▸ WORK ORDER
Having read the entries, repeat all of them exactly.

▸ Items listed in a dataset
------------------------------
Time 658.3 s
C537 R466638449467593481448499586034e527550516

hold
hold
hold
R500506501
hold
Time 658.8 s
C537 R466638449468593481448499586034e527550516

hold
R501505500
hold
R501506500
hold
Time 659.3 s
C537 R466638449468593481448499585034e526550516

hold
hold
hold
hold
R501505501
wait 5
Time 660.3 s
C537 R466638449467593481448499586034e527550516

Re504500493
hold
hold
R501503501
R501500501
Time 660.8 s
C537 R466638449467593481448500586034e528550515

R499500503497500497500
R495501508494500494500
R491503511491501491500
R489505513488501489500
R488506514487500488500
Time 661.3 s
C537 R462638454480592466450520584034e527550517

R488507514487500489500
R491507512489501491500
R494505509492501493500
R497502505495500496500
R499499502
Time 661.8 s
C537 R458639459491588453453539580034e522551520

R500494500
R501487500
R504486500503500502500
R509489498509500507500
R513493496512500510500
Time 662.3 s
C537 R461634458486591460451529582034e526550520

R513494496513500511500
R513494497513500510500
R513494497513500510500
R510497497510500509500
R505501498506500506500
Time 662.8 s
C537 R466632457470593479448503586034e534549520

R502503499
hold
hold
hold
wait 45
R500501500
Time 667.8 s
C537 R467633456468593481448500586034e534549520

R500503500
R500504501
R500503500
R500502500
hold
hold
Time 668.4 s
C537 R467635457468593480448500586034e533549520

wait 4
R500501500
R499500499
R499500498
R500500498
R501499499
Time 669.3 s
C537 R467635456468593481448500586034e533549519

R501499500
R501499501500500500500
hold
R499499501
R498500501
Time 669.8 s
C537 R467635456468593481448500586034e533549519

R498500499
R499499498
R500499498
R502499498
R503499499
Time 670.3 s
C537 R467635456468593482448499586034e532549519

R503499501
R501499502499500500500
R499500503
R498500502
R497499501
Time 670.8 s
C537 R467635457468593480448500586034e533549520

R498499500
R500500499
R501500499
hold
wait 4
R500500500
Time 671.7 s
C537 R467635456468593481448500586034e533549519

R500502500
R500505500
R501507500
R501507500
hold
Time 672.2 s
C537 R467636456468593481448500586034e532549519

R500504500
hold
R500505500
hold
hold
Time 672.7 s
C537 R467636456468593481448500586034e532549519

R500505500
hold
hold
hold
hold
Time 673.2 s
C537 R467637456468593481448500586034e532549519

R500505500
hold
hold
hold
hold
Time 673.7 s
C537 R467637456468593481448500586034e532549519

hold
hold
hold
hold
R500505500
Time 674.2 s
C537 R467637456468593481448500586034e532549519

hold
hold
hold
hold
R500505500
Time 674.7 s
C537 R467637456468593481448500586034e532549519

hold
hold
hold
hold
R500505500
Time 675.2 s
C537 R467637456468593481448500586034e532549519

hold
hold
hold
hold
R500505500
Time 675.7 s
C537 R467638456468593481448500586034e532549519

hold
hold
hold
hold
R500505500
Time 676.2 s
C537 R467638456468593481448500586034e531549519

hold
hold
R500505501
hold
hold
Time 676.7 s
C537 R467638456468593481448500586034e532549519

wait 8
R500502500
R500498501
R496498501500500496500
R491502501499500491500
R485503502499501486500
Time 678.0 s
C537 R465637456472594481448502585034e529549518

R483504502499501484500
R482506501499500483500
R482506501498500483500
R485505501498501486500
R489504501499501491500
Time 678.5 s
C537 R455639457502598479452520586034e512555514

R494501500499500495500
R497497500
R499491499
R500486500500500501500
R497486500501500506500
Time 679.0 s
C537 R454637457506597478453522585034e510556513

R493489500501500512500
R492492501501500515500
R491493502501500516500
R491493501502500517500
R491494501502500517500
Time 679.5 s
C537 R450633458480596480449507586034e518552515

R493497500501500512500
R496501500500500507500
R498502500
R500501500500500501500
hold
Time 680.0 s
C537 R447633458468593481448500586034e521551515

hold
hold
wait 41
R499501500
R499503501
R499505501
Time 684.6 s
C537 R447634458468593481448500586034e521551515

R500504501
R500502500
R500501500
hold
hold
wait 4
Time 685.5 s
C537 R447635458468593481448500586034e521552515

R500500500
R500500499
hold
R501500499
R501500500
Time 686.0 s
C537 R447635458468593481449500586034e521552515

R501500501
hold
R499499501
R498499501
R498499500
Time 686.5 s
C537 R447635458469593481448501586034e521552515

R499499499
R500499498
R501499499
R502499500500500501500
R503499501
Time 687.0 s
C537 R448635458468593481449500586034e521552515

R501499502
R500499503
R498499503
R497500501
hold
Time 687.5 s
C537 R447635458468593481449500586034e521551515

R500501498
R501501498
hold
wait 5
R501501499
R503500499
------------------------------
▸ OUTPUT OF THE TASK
Time 658.3 s
C537 R466638449467593481448499586034e527550516

hold
hold
hold
R500506501
hold
Time 658.8 s
C537 R466638449468593481448499586034e527550516

hold
R501505500
hold
R501506500
hold
Time 659.3 s
C537 R466638449468593481448499585034e526550516

hold
hold
hold
hold
R501505501
wait 5
Time 660.3 s
C537 R466638449467593481448499586034e527550516

Re504500493
hold
hold
R501503501
R501500501
Time 660.8 s
C537 R466638449467593481448500586034e528550515

R499500503497500497500
R495501508494500494500
R491503511491501491500
R489505513488501489500
R488506514487500488500
Time 661.3 s
C537 R462638454480592466450520584034e527550517

R488507514487500489500
R491507512489501491500
R494505509492501493500
R497502505495500496500
R499499502
Time 661.8 s
C537 R458639459491588453453539580034e522551520

R500494500
R501487500
R504486500503500502500
R509489498509500507500
R513493496512500510500
Time 662.3 s
C537 R461634458486591460451529582034e526550520

R513494496513500511500
R513494497513500510500
R513494497513500510500
R510497497510500509500
R505501498506500506500
Time 662.8 s
C537 R466632457470593479448503586034e534549520

R502503499
hold
hold
hold
wait 45
R500501500
Time 667.8 s
C537 R467633456468593481448500586034e534549520

R500503500
R500504501
R500503500
R500502500
hold
hold
Time 668.4 s
C537 R467635457468593480448500586034e533549520

wait 4
R500501500
R499500499
R499500498
R500500498
R501499499
Time 669.3 s
C537 R467635456468593481448500586034e533549519

R501499500
R501499501500500500500
hold
R499499501
R498500501
Time 669.8 s
C537 R467635456468593481448500586034e533549519

R498500499
R499499498
R500499498
R502499498
R503499499
Time 670.3 s
C537 R467635456468593482448499586034e532549519

R503499501
R501499502499500500500
R499500503
R498500502
R497499501
Time 670.8 s
C537 R467635457468593480448500586034e533549520

R498499500
R500500499
R501500499
hold
wait 4
R500500500
Time 671.7 s
C537 R467635456468593481448500586034e533549519

R500502500
R500505500
R501507500
R501507500
hold
Time 672.2 s
C537 R467636456468593481448500586034e532549519

R500504500
hold
R500505500
hold
hold
Time 672.7 s
C537 R467636456468593481448500586034e532549519

R500505500
hold
hold
hold
hold
Time 673.2 s
C537 R467637456468593481448500586034e532549519

R500505500
hold
hold
hold
hold
Time 673.7 s
C537 R467637456468593481448500586034e532549519

hold
hold
hold
hold
R500505500
Time 674.2 s
C537 R467637456468593481448500586034e532549519

hold
hold
hold
hold
R500505500
Time 674.7 s
C537 R467637456468593481448500586034e532549519

hold
hold
hold
hold
R500505500
Time 675.2 s
C537 R467637456468593481448500586034e532549519

hold
hold
hold
hold
R500505500
Time 675.7 s
C537 R467638456468593481448500586034e532549519

hold
hold
hold
hold
R500505500
Time 676.2 s
C537 R467638456468593481448500586034e531549519

hold
hold
R500505501
hold
hold
Time 676.7 s
C537 R467638456468593481448500586034e532549519

wait 8
R500502500
R500498501
R496498501500500496500
R491502501499500491500
R485503502499501486500
Time 678.0 s
C537 R465637456472594481448502585034e529549518

R483504502499501484500
R482506501499500483500
R482506501498500483500
R485505501498501486500
R489504501499501491500
Time 678.5 s
C537 R455639457502598479452520586034e512555514

R494501500499500495500
R497497500
R499491499
R500486500500500501500
R497486500501500506500
Time 679.0 s
C537 R454637457506597478453522585034e510556513

R493489500501500512500
R492492501501500515500
R491493502501500516500
R491493501502500517500
R491494501502500517500
Time 679.5 s
C537 R450633458480596480449507586034e518552515

R493497500501500512500
R496501500500500507500
R498502500
R500501500500500501500
hold
Time 680.0 s
C537 R447633458468593481448500586034e521551515

hold
hold
wait 41
R499501500
R499503501
R499505501
Time 684.6 s
C537 R447634458468593481448500586034e521551515

R500504501
R500502500
R500501500
hold
hold
wait 4
Time 685.5 s
C537 R447635458468593481448500586034e521552515

R500500500
R500500499
hold
R501500499
R501500500
Time 686.0 s
C537 R447635458468593481449500586034e521552515

R501500501
hold
R499499501
R498499501
R498499500
Time 686.5 s
C537 R447635458469593481448501586034e521552515

R499499499
R500499498
R501499499
R502499500500500501500
R503499501
Time 687.0 s
C537 R448635458468593481449500586034e521552515

R501499502
R500499503
R498499503
R497500501
hold
Time 687.5 s
C537 R447635458468593481449500586034e521551515

R500501498
R501501498
hold
wait 5
R501501499
R503500499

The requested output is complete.